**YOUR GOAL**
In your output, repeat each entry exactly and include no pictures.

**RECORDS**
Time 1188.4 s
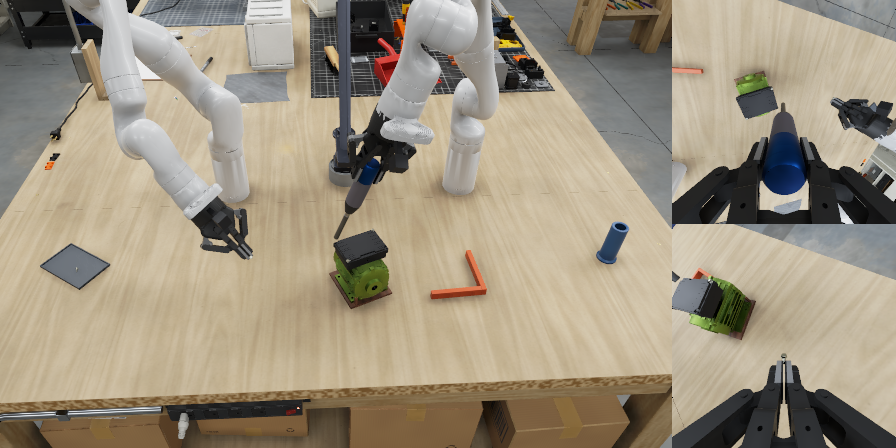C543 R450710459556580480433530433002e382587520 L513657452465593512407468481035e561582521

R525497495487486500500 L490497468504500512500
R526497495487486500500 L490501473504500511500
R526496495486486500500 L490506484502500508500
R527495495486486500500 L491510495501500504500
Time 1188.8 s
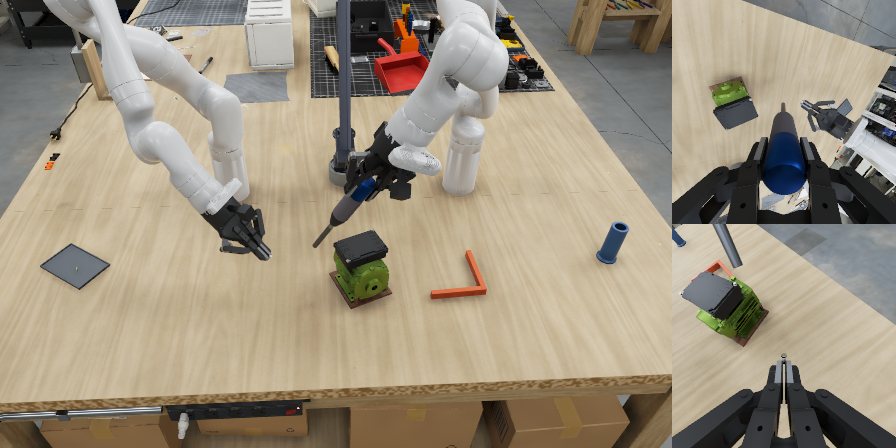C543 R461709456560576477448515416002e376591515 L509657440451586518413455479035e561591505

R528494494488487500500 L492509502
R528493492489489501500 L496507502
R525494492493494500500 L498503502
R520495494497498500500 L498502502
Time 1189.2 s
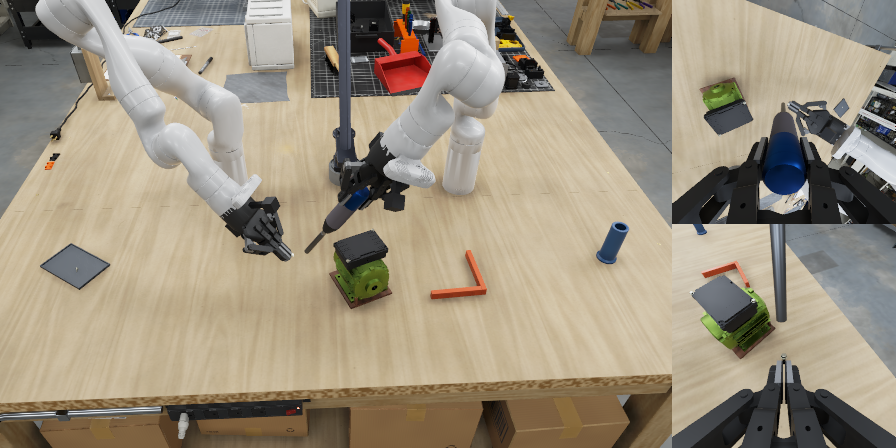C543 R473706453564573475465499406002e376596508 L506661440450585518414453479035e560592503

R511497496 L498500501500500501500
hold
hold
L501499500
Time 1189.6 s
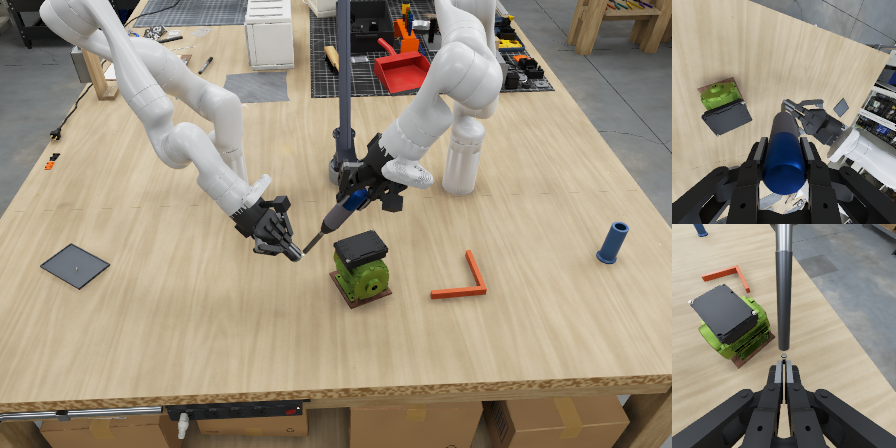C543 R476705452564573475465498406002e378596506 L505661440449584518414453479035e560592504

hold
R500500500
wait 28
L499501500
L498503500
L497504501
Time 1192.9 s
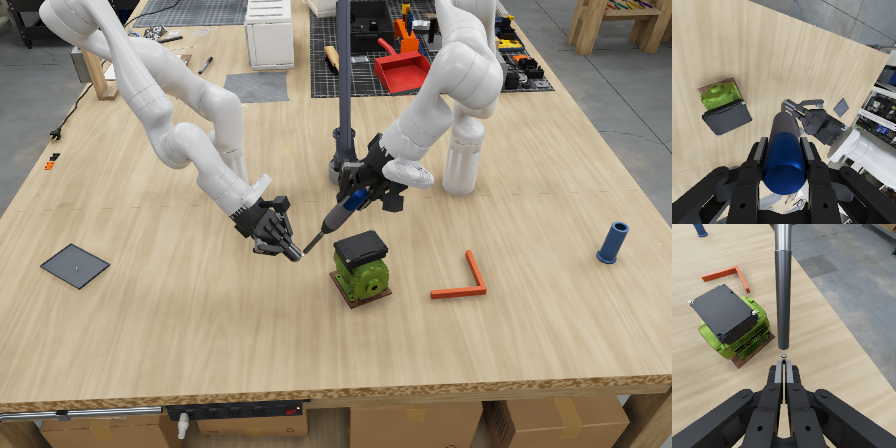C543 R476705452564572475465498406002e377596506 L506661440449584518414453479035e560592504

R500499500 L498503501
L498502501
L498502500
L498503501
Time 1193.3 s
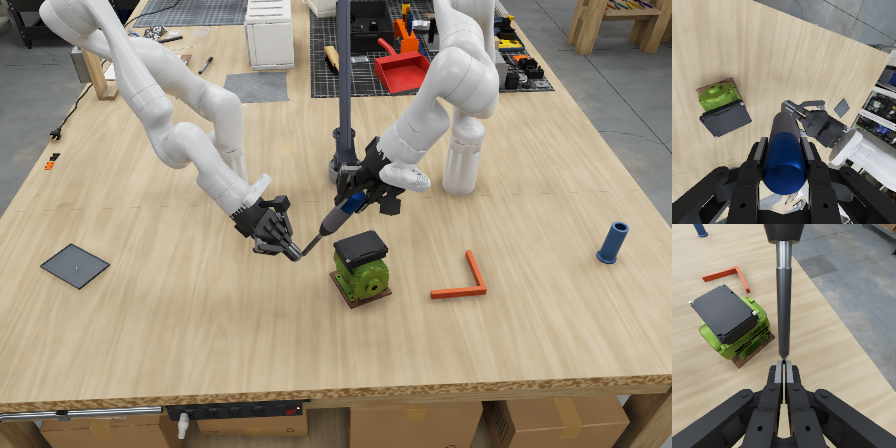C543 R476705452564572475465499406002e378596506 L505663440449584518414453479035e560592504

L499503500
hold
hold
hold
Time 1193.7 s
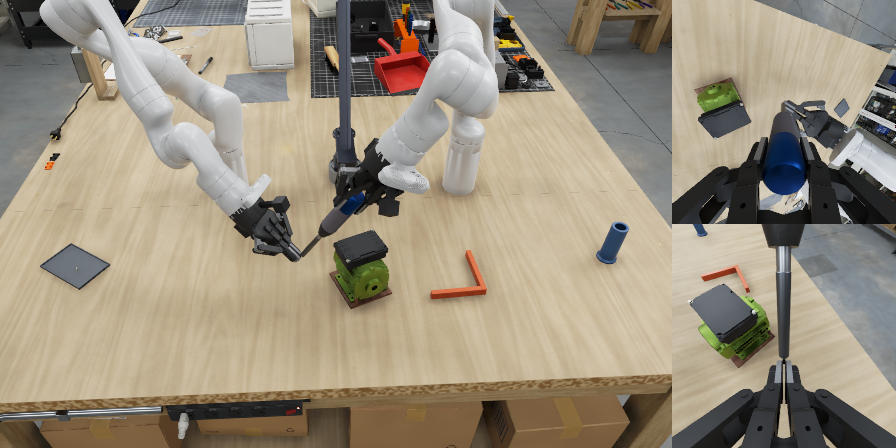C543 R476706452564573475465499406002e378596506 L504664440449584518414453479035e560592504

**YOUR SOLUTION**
Time 1188.4 s
C543 R450710459556580480433530433002e382587520 L513657452465593512407468481035e561582521

R525497495487486500500 L490497468504500512500
R526497495487486500500 L490501473504500511500
R526496495486486500500 L490506484502500508500
R527495495486486500500 L491510495501500504500
Time 1188.8 s
C543 R461709456560576477448515416002e376591515 L509657440451586518413455479035e561591505

R528494494488487500500 L492509502
R528493492489489501500 L496507502
R525494492493494500500 L498503502
R520495494497498500500 L498502502
Time 1189.2 s
C543 R473706453564573475465499406002e376596508 L506661440450585518414453479035e560592503

R511497496 L498500501500500501500
hold
hold
L501499500
Time 1189.6 s
C543 R476705452564573475465498406002e378596506 L505661440449584518414453479035e560592504

hold
R500500500
wait 28
L499501500
L498503500
L497504501
Time 1192.9 s
C543 R476705452564572475465498406002e377596506 L506661440449584518414453479035e560592504

R500499500 L498503501
L498502501
L498502500
L498503501
Time 1193.3 s
C543 R476705452564572475465499406002e378596506 L505663440449584518414453479035e560592504

L499503500
hold
hold
hold
Time 1193.7 s
C543 R476706452564573475465499406002e378596506 L504664440449584518414453479035e560592504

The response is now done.